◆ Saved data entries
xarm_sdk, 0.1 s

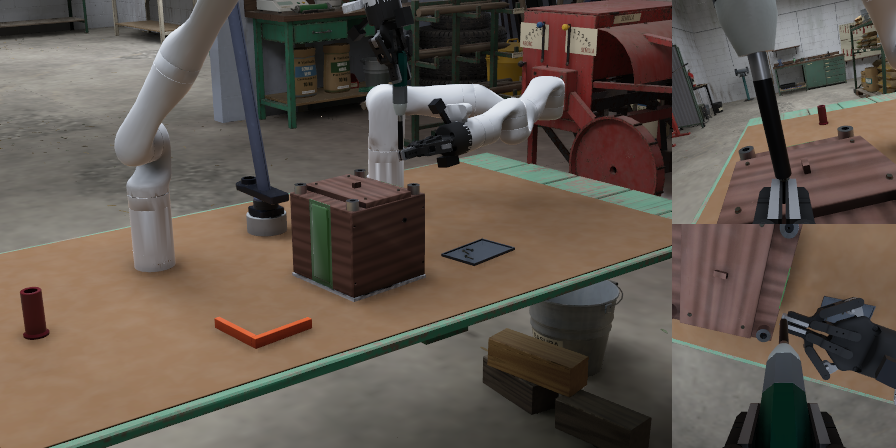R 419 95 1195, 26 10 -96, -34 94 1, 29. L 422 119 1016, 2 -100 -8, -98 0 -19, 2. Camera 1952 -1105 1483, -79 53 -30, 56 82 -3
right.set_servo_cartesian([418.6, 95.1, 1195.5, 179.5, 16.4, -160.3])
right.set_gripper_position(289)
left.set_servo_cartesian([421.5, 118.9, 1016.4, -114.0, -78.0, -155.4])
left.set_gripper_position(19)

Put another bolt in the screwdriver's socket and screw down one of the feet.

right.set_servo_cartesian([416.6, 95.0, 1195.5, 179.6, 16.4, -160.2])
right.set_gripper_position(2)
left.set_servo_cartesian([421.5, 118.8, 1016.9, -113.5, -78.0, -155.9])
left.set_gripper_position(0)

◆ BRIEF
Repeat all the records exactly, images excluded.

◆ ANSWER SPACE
xarm_sdk, 0.1 s

R 419 95 1195, 26 10 -96, -34 94 1, 29. L 422 119 1016, 2 -100 -8, -98 0 -19, 2. Camera 1952 -1105 1483, -79 53 -30, 56 82 -3
right.set_servo_cartesian([418.6, 95.1, 1195.5, 179.5, 16.4, -160.3])
right.set_gripper_position(289)
left.set_servo_cartesian([421.5, 118.9, 1016.4, -114.0, -78.0, -155.4])
left.set_gripper_position(19)

Put another bolt in the screwdriver's socket and screw down one of the feet.

right.set_servo_cartesian([416.6, 95.0, 1195.5, 179.6, 16.4, -160.2])
right.set_gripper_position(2)
left.set_servo_cartesian([421.5, 118.8, 1016.9, -113.5, -78.0, -155.9])
left.set_gripper_position(0)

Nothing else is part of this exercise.